Gudang Ilmu: Hadis dan Aspek Penyebarannya

Friday 14 April 2017

Hadis dan Aspek Penyebarannya



BAB I
PENDAHULUAN
Latar Belakang
Seiring perkembangan ilmu pengetahuan banyak bermunculan penelitian tentang kajian keilmuan Islam, terutama dalam ilmu hadits banyak sekali bahasan dalam ilmu hadits yang sangat menarik dan sangat penting untuk dibahas dan dipelajari, tertama masalah ilmu hadits.
Sebahagian orang bingung melihat jumlah pembagian hadits yang banyak dan beragam. Tetapi kemudian kebingungan itu menjadi hilang setelah melihat pembagian hadits yang ternyata dilihat dari berbagai tinjauan dan dari segi pandangan, bukan hanya segi pandangan saja.
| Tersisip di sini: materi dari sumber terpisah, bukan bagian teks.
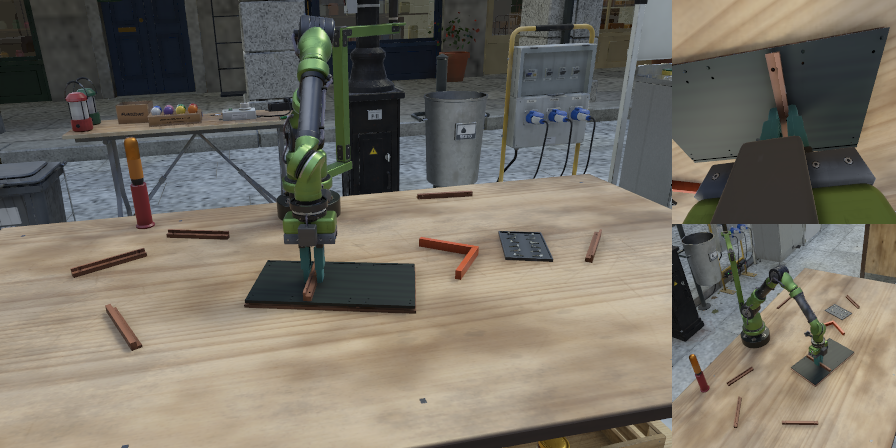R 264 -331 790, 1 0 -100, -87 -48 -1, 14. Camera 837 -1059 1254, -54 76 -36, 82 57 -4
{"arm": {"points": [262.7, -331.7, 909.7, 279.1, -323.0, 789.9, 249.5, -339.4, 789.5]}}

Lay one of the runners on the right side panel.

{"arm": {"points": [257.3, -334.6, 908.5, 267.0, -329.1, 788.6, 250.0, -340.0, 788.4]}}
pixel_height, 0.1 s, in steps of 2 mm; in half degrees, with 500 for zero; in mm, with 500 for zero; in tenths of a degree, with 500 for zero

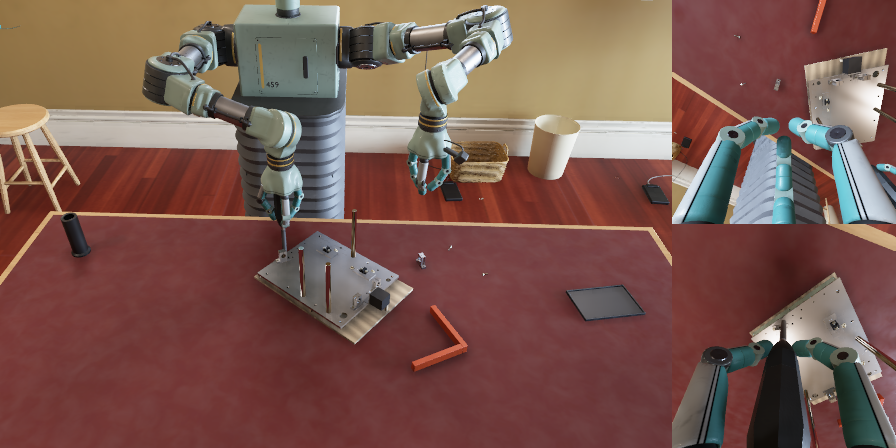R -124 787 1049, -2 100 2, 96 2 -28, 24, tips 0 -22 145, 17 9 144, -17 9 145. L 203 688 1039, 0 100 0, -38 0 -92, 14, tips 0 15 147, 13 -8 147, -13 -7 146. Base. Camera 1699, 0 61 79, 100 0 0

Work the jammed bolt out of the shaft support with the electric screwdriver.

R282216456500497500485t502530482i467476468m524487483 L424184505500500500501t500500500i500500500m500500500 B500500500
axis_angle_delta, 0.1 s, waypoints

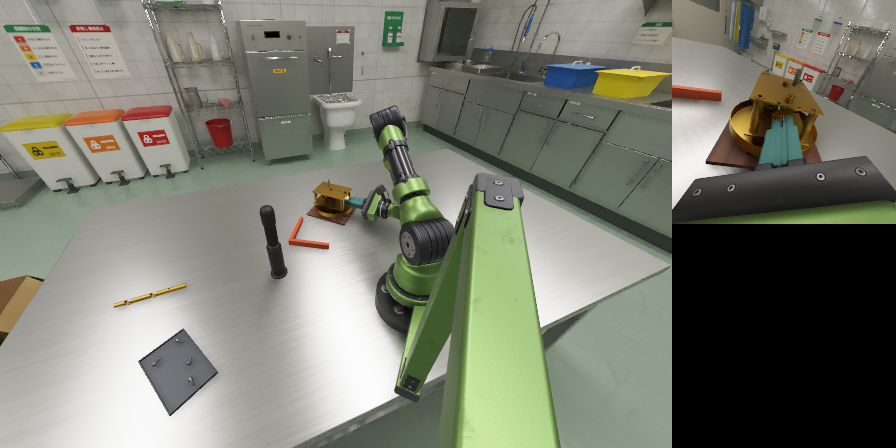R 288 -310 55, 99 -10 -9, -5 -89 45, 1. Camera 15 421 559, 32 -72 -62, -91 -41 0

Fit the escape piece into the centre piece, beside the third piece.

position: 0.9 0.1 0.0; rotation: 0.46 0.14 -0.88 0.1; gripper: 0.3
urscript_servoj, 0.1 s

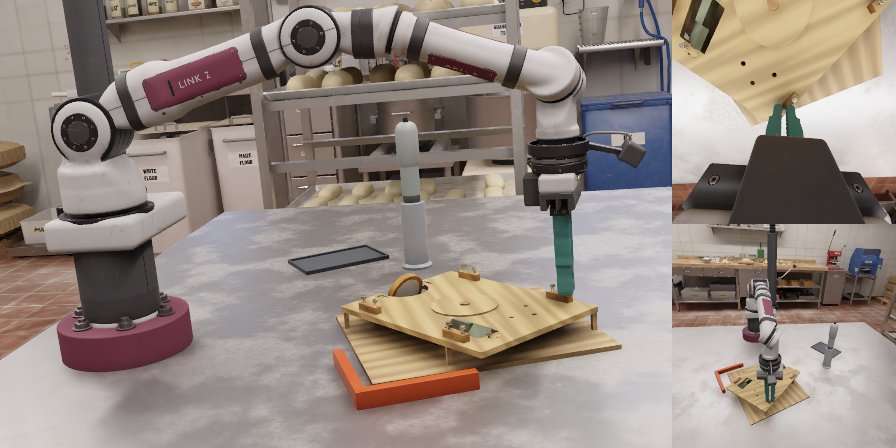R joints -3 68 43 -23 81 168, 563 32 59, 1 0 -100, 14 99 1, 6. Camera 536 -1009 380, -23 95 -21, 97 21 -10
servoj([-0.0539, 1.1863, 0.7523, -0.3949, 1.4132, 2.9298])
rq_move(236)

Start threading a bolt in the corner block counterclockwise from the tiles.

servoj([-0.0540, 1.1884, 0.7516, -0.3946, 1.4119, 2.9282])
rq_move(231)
Misalnya hadits dilihat dari segi kuantitas periwayatannya, dari aspek sumber penyebarannya, dan dari aspek kualitasnya.
Rumusan Masalah
1.      Bagaimana hadits ditinjau dari aspek kuantitas periwayatannya?
2.      Bagamana hadits ditinjau dari aspek sumber penyebarannya?
3.      Bagaimana hadits ditinjau dari aspek kualitasnya?
Tujuan
1.      Mahasiswa dapat menjelaskan dan membedakan pembegian Hadits berdasarkan kuantitas periwayatannya
2.      Mahasiswa dapat menjelaskan dan membedakan pembagian hadits berdasarkan sumber penyebaranya.
3.      Mahasiswa dapat menjelaskan dan membedakan pembagian hadits berdasarkan kuantitas periwayatannya.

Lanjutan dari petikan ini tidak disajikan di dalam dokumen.